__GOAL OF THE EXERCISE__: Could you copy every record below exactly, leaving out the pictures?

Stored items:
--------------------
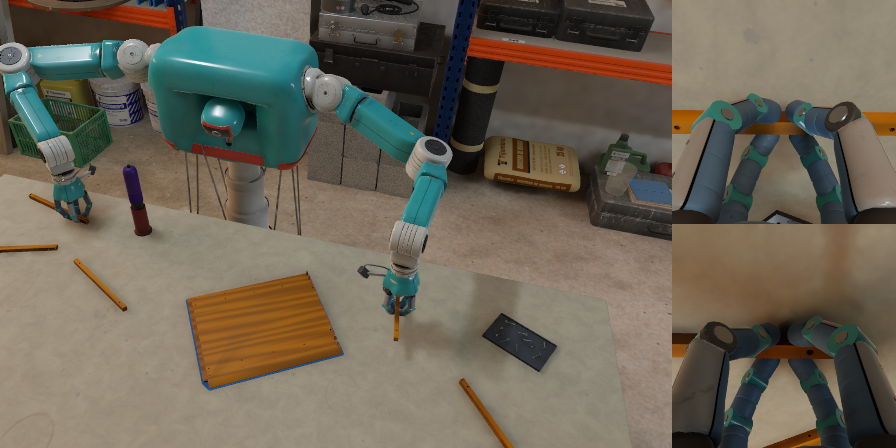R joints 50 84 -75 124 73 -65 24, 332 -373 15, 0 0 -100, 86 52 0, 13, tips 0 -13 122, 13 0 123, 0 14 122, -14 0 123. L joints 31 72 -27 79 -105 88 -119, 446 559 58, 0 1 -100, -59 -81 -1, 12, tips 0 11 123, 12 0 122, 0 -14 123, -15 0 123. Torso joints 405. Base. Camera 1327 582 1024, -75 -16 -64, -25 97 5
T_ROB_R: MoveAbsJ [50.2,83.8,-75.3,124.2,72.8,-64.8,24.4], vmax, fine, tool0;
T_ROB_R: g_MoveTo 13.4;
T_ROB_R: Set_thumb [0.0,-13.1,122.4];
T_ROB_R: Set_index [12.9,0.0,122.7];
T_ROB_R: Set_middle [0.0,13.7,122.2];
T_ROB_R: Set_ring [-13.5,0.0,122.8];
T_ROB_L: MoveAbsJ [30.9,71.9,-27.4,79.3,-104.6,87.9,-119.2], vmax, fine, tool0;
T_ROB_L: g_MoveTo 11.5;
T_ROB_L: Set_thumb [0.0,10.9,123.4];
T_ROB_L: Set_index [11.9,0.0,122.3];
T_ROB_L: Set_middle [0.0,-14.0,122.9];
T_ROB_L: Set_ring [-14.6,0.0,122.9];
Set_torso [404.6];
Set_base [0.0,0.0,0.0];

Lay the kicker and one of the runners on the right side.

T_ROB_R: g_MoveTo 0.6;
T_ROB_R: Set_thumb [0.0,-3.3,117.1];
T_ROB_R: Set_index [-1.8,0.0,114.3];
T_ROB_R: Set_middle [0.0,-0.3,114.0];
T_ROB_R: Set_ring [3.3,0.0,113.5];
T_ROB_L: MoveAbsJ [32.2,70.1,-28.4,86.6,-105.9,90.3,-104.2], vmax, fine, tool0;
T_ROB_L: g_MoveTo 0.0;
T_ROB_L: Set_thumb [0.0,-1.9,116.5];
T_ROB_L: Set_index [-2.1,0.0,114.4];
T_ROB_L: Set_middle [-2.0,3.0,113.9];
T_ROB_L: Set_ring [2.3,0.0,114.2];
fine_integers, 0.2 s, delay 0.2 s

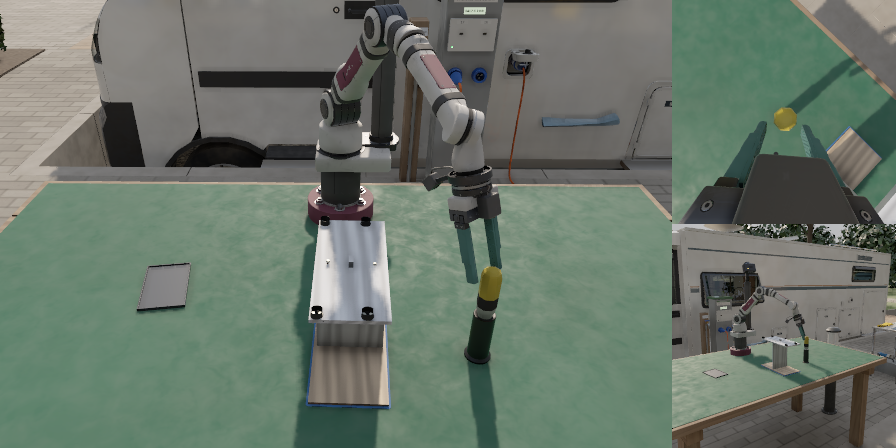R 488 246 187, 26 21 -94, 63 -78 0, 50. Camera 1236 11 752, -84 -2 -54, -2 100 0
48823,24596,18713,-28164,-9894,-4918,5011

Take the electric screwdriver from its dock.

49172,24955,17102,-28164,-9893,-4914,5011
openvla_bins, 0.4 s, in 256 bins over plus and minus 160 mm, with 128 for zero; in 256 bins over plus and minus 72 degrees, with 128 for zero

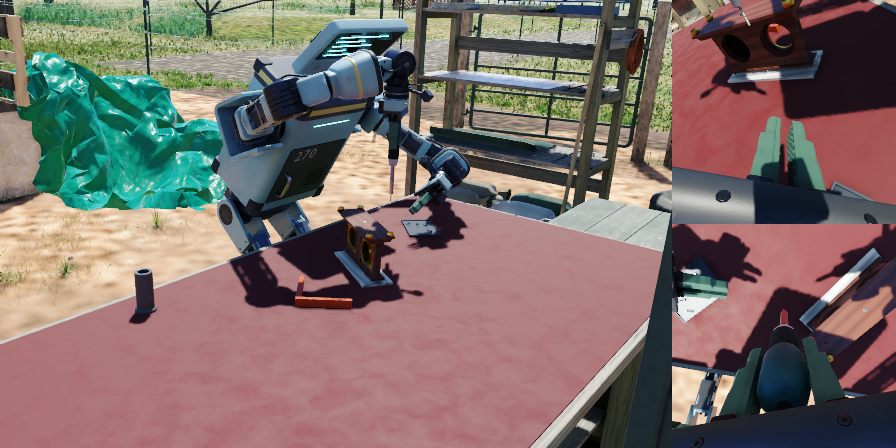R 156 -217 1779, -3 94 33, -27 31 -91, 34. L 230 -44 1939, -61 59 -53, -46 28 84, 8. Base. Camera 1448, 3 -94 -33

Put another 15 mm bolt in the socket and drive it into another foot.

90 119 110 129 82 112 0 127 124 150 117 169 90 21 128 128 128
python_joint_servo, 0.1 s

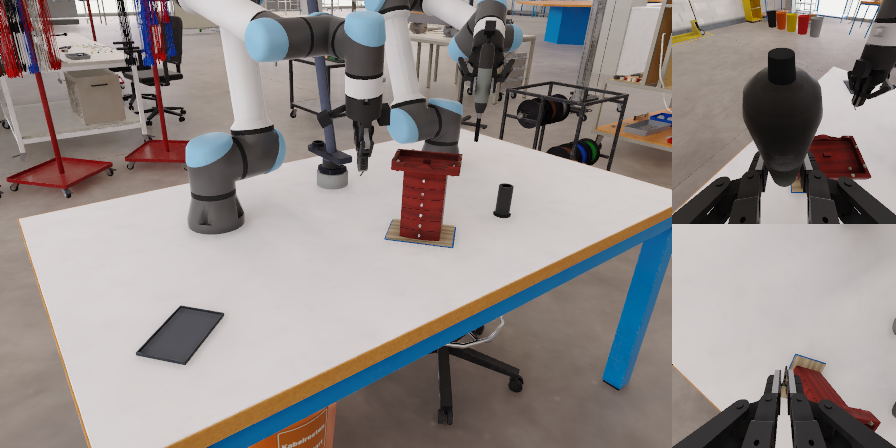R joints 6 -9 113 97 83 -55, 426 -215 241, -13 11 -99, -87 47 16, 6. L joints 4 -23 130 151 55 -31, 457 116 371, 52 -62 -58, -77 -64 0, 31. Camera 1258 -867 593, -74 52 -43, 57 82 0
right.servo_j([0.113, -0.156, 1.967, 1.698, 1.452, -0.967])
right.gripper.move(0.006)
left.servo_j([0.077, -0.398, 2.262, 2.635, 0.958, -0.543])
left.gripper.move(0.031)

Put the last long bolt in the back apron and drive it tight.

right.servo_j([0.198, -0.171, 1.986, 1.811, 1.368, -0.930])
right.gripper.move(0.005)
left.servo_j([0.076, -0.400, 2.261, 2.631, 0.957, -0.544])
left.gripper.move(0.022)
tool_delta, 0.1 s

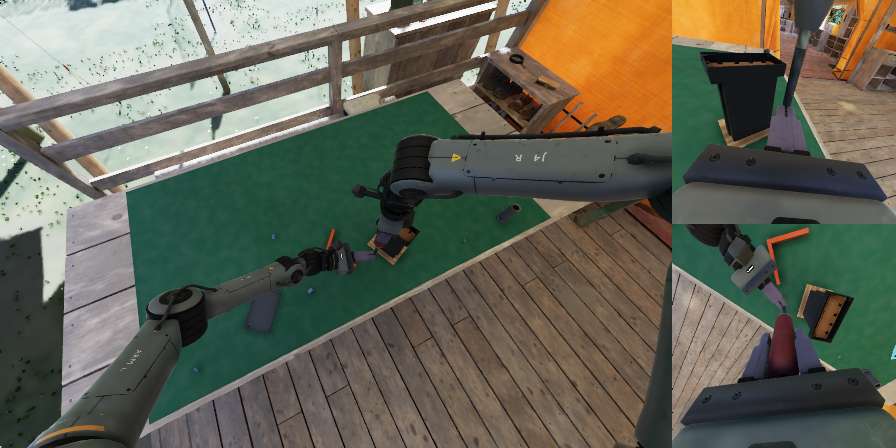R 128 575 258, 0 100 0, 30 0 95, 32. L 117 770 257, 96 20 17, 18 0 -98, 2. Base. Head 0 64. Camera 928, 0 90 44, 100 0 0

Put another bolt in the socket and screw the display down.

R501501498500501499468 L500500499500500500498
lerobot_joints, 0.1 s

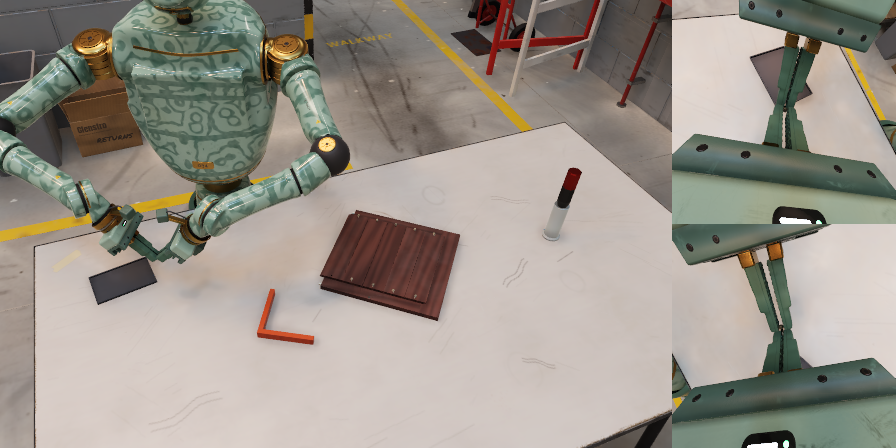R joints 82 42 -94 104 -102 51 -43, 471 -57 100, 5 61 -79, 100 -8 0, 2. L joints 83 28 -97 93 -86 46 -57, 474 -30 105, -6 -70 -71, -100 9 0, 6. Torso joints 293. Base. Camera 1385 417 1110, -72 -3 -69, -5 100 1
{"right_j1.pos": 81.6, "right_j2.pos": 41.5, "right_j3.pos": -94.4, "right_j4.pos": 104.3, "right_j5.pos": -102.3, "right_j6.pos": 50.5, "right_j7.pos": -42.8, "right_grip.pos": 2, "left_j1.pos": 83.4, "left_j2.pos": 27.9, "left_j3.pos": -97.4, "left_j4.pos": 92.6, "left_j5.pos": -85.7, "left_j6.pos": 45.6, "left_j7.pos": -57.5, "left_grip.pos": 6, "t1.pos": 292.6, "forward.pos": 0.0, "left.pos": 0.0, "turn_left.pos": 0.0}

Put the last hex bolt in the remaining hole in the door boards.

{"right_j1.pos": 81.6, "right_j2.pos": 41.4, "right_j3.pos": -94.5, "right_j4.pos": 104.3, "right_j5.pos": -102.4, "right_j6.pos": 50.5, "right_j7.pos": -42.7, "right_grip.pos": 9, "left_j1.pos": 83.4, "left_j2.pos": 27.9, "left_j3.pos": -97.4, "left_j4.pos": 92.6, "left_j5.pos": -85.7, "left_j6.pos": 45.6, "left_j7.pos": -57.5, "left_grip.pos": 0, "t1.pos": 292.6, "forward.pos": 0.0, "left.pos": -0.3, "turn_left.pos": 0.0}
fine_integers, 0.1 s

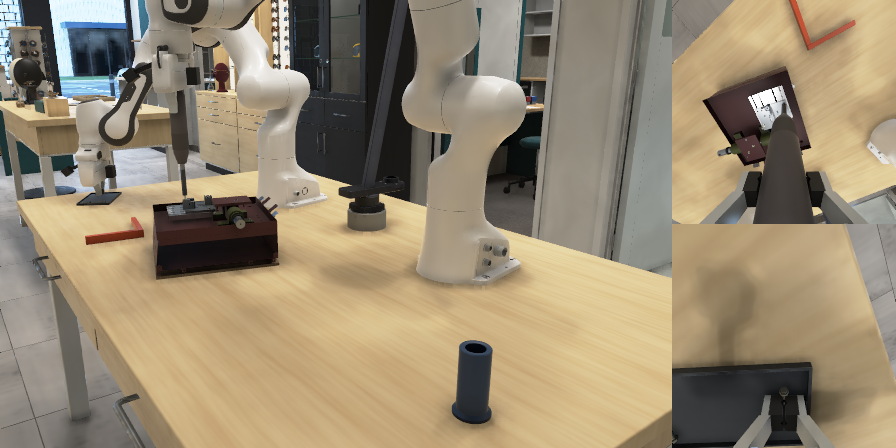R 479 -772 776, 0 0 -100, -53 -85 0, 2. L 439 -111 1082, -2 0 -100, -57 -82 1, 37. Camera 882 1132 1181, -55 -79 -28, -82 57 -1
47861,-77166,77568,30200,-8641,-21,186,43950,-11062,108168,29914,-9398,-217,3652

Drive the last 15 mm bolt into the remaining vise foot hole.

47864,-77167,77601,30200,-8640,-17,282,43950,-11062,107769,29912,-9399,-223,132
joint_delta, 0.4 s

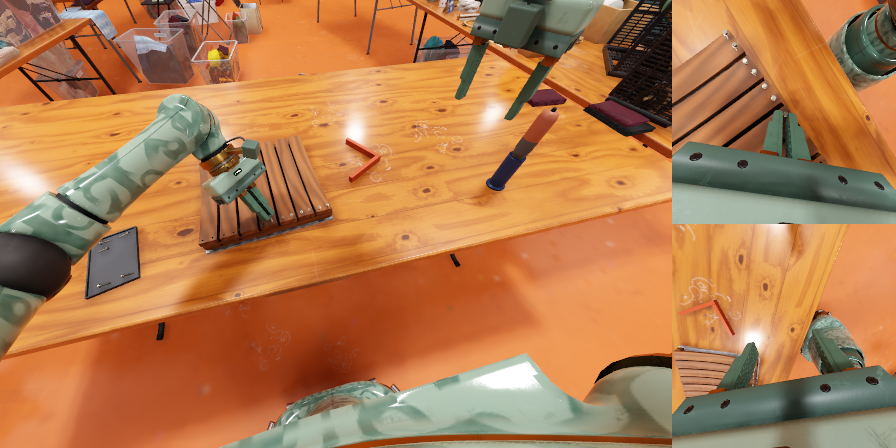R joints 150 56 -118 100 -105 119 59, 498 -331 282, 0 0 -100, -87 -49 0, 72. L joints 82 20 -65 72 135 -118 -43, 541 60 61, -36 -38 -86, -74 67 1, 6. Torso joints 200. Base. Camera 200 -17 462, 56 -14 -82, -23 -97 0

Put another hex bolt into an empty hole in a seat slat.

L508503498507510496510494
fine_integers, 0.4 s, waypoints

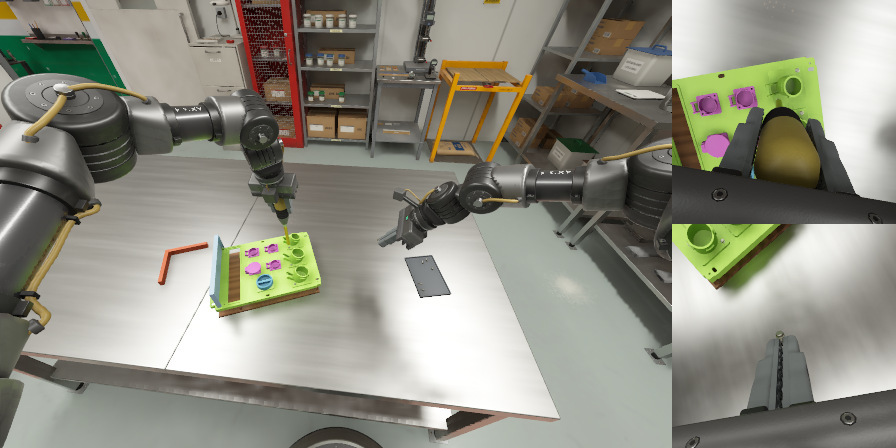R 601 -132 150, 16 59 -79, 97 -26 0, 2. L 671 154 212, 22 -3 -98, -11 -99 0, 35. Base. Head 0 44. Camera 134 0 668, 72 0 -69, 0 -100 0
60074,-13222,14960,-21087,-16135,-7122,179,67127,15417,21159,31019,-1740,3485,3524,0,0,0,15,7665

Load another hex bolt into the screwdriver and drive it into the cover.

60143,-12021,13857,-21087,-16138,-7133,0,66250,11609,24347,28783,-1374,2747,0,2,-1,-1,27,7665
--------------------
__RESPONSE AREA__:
R joints 50 84 -75 124 73 -65 24, 332 -373 15, 0 0 -100, 86 52 0, 13, tips 0 -13 122, 13 0 123, 0 14 122, -14 0 123. L joints 31 72 -27 79 -105 88 -119, 446 559 58, 0 1 -100, -59 -81 -1, 12, tips 0 11 123, 12 0 122, 0 -14 123, -15 0 123. Torso joints 405. Base. Camera 1327 582 1024, -75 -16 -64, -25 97 5
T_ROB_R: MoveAbsJ [50.2,83.8,-75.3,124.2,72.8,-64.8,24.4], vmax, fine, tool0;
T_ROB_R: g_MoveTo 13.4;
T_ROB_R: Set_thumb [0.0,-13.1,122.4];
T_ROB_R: Set_index [12.9,0.0,122.7];
T_ROB_R: Set_middle [0.0,13.7,122.2];
T_ROB_R: Set_ring [-13.5,0.0,122.8];
T_ROB_L: MoveAbsJ [30.9,71.9,-27.4,79.3,-104.6,87.9,-119.2], vmax, fine, tool0;
T_ROB_L: g_MoveTo 11.5;
T_ROB_L: Set_thumb [0.0,10.9,123.4];
T_ROB_L: Set_index [11.9,0.0,122.3];
T_ROB_L: Set_middle [0.0,-14.0,122.9];
T_ROB_L: Set_ring [-14.6,0.0,122.9];
Set_torso [404.6];
Set_base [0.0,0.0,0.0];

Lay the kicker and one of the runners on the right side.

T_ROB_R: g_MoveTo 0.6;
T_ROB_R: Set_thumb [0.0,-3.3,117.1];
T_ROB_R: Set_index [-1.8,0.0,114.3];
T_ROB_R: Set_middle [0.0,-0.3,114.0];
T_ROB_R: Set_ring [3.3,0.0,113.5];
T_ROB_L: MoveAbsJ [32.2,70.1,-28.4,86.6,-105.9,90.3,-104.2], vmax, fine, tool0;
T_ROB_L: g_MoveTo 0.0;
T_ROB_L: Set_thumb [0.0,-1.9,116.5];
T_ROB_L: Set_index [-2.1,0.0,114.4];
T_ROB_L: Set_middle [-2.0,3.0,113.9];
T_ROB_L: Set_ring [2.3,0.0,114.2];
fine_integers, 0.2 s, delay 0.2 s

R 488 246 187, 26 21 -94, 63 -78 0, 50. Camera 1236 11 752, -84 -2 -54, -2 100 0
48823,24596,18713,-28164,-9894,-4918,5011

Take the electric screwdriver from its dock.

49172,24955,17102,-28164,-9893,-4914,5011
openvla_bins, 0.4 s, in 256 bins over plus and minus 160 mm, with 128 for zero; in 256 bins over plus and minus 72 degrees, with 128 for zero

R 156 -217 1779, -3 94 33, -27 31 -91, 34. L 230 -44 1939, -61 59 -53, -46 28 84, 8. Base. Camera 1448, 3 -94 -33

Put another 15 mm bolt in the socket and drive it into another foot.

90 119 110 129 82 112 0 127 124 150 117 169 90 21 128 128 128
python_joint_servo, 0.1 s

R joints 6 -9 113 97 83 -55, 426 -215 241, -13 11 -99, -87 47 16, 6. L joints 4 -23 130 151 55 -31, 457 116 371, 52 -62 -58, -77 -64 0, 31. Camera 1258 -867 593, -74 52 -43, 57 82 0
right.servo_j([0.113, -0.156, 1.967, 1.698, 1.452, -0.967])
right.gripper.move(0.006)
left.servo_j([0.077, -0.398, 2.262, 2.635, 0.958, -0.543])
left.gripper.move(0.031)

Put the last long bolt in the back apron and drive it tight.

right.servo_j([0.198, -0.171, 1.986, 1.811, 1.368, -0.930])
right.gripper.move(0.005)
left.servo_j([0.076, -0.400, 2.261, 2.631, 0.957, -0.544])
left.gripper.move(0.022)
tool_delta, 0.1 s

R 128 575 258, 0 100 0, 30 0 95, 32. L 117 770 257, 96 20 17, 18 0 -98, 2. Base. Head 0 64. Camera 928, 0 90 44, 100 0 0

Put another bolt in the socket and screw the display down.

R501501498500501499468 L500500499500500500498
lerobot_joints, 0.1 s

R joints 82 42 -94 104 -102 51 -43, 471 -57 100, 5 61 -79, 100 -8 0, 2. L joints 83 28 -97 93 -86 46 -57, 474 -30 105, -6 -70 -71, -100 9 0, 6. Torso joints 293. Base. Camera 1385 417 1110, -72 -3 -69, -5 100 1
{"right_j1.pos": 81.6, "right_j2.pos": 41.5, "right_j3.pos": -94.4, "right_j4.pos": 104.3, "right_j5.pos": -102.3, "right_j6.pos": 50.5, "right_j7.pos": -42.8, "right_grip.pos": 2, "left_j1.pos": 83.4, "left_j2.pos": 27.9, "left_j3.pos": -97.4, "left_j4.pos": 92.6, "left_j5.pos": -85.7, "left_j6.pos": 45.6, "left_j7.pos": -57.5, "left_grip.pos": 6, "t1.pos": 292.6, "forward.pos": 0.0, "left.pos": 0.0, "turn_left.pos": 0.0}

Put the last hex bolt in the remaining hole in the door boards.

{"right_j1.pos": 81.6, "right_j2.pos": 41.4, "right_j3.pos": -94.5, "right_j4.pos": 104.3, "right_j5.pos": -102.4, "right_j6.pos": 50.5, "right_j7.pos": -42.7, "right_grip.pos": 9, "left_j1.pos": 83.4, "left_j2.pos": 27.9, "left_j3.pos": -97.4, "left_j4.pos": 92.6, "left_j5.pos": -85.7, "left_j6.pos": 45.6, "left_j7.pos": -57.5, "left_grip.pos": 0, "t1.pos": 292.6, "forward.pos": 0.0, "left.pos": -0.3, "turn_left.pos": 0.0}
fine_integers, 0.1 s

R 479 -772 776, 0 0 -100, -53 -85 0, 2. L 439 -111 1082, -2 0 -100, -57 -82 1, 37. Camera 882 1132 1181, -55 -79 -28, -82 57 -1
47861,-77166,77568,30200,-8641,-21,186,43950,-11062,108168,29914,-9398,-217,3652

Drive the last 15 mm bolt into the remaining vise foot hole.

47864,-77167,77601,30200,-8640,-17,282,43950,-11062,107769,29912,-9399,-223,132
joint_delta, 0.4 s

R joints 150 56 -118 100 -105 119 59, 498 -331 282, 0 0 -100, -87 -49 0, 72. L joints 82 20 -65 72 135 -118 -43, 541 60 61, -36 -38 -86, -74 67 1, 6. Torso joints 200. Base. Camera 200 -17 462, 56 -14 -82, -23 -97 0

Put another hex bolt into an empty hole in a seat slat.

L508503498507510496510494
fine_integers, 0.4 s, waypoints

R 601 -132 150, 16 59 -79, 97 -26 0, 2. L 671 154 212, 22 -3 -98, -11 -99 0, 35. Base. Head 0 44. Camera 134 0 668, 72 0 -69, 0 -100 0
60074,-13222,14960,-21087,-16135,-7122,179,67127,15417,21159,31019,-1740,3485,3524,0,0,0,15,7665

Load another hex bolt into the screwdriver and drive it into the cover.

60143,-12021,13857,-21087,-16138,-7133,0,66250,11609,24347,28783,-1374,2747,0,2,-1,-1,27,7665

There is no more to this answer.